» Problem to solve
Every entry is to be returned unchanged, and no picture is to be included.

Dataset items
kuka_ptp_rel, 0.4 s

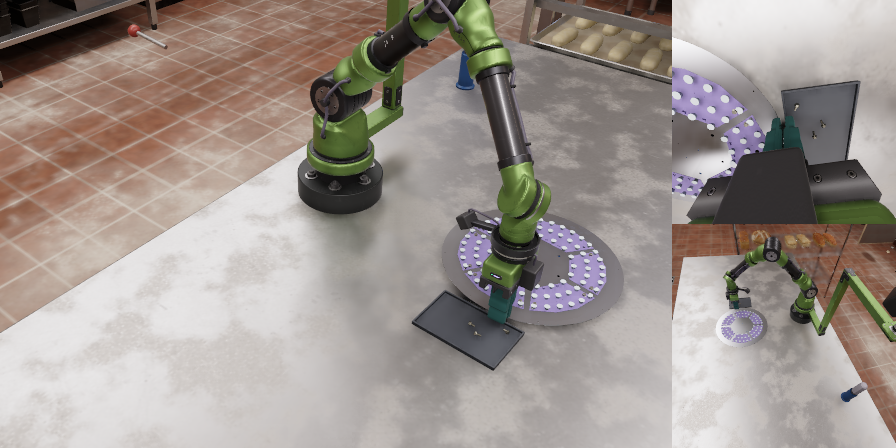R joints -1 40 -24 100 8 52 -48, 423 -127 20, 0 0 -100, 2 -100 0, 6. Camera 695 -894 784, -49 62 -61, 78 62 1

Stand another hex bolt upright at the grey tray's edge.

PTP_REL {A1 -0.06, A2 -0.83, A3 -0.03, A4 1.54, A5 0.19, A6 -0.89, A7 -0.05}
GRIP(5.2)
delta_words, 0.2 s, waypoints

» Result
kuka_ptp_rel, 0.4 s

R joints -1 40 -24 100 8 52 -48, 423 -127 20, 0 0 -100, 2 -100 0, 6. Camera 695 -894 784, -49 62 -61, 78 62 1

Stand another hex bolt upright at the grey tray's edge.

PTP_REL {A1 -0.06, A2 -0.83, A3 -0.03, A4 1.54, A5 0.19, A6 -0.89, A7 -0.05}
GRIP(5.2)
delta_words, 0.2 s, waypoints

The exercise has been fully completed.